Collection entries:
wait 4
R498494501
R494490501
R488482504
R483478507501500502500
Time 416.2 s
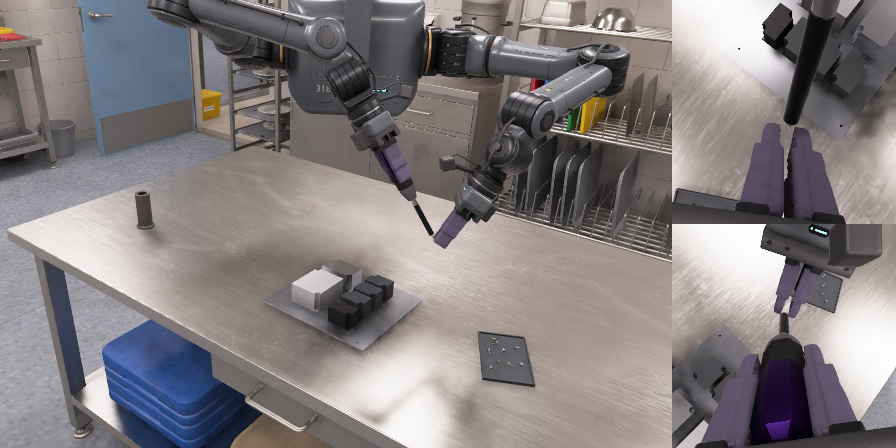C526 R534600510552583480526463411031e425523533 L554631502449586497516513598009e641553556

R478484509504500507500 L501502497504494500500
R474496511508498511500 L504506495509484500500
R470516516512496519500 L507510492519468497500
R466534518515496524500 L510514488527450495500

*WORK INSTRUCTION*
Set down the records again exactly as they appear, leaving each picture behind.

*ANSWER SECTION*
wait 4
R498494501
R494490501
R488482504
R483478507501500502500
Time 416.2 s
C526 R534600510552583480526463411031e425523533 L554631502449586497516513598009e641553556

R478484509504500507500 L501502497504494500500
R474496511508498511500 L504506495509484500500
R470516516512496519500 L507510492519468497500
R466534518515496524500 L510514488527450495500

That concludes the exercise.